49 pages • 1 hour read
Luttrell examines weighty ethical dilemmas that soldiers confront in contemporary combat scenarios. A pivotal moment arises when Luttrell and his Navy SEAL team confront an agonizing decision. They have the choice to either eliminate a group of Afghan goat herders who have inadvertently discovered their concealed position, or to let them go and gamble on the mission’s exposure. This dilemma is a convergence of ethics, duty, and consequence.

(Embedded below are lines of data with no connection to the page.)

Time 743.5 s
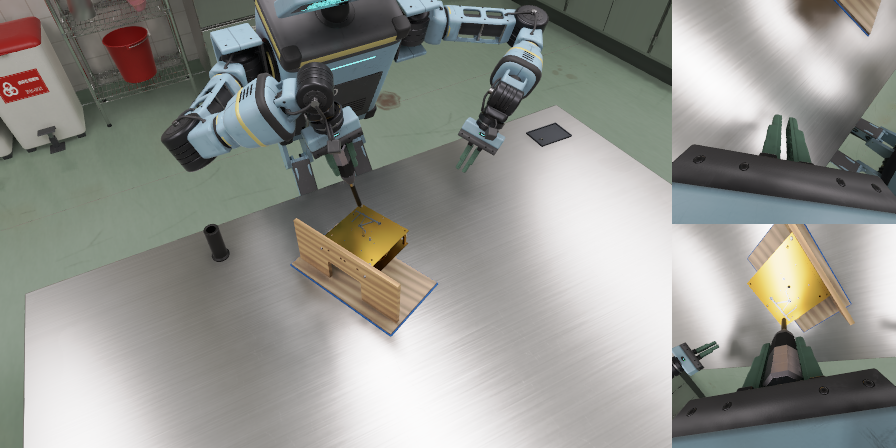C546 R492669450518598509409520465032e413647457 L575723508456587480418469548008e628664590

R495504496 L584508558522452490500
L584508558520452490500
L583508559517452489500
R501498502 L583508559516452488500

Luttrell plunges into the convoluted workings of what military personnel term “ROE,” or “Rules of Engagement.” These rules are meant to guide soldiers in making ethical decisions during warfare. Luttrell highlights how these guidelines often dissolve into moral ambiguity when tested in combat. The SEALs’ decision-making process becomes a microcosm of ethical dilemmas faced by military forces engaged in asymmetric warfare against non-state actors. Luttrell conveys how rules and guidelines can seem insufficient when one is making a split-second choice that could result in death—both the deaths of himself and his fellow SEALs and potentially innocent civilians.
Luttrell refrains from spoon-feeding solutions to these dilemmas, while at the same time conveying their heft. He opens a window into the complex ethical environment of modern warfare, an arena where notions of right and wrong are continuously blurred and distorted.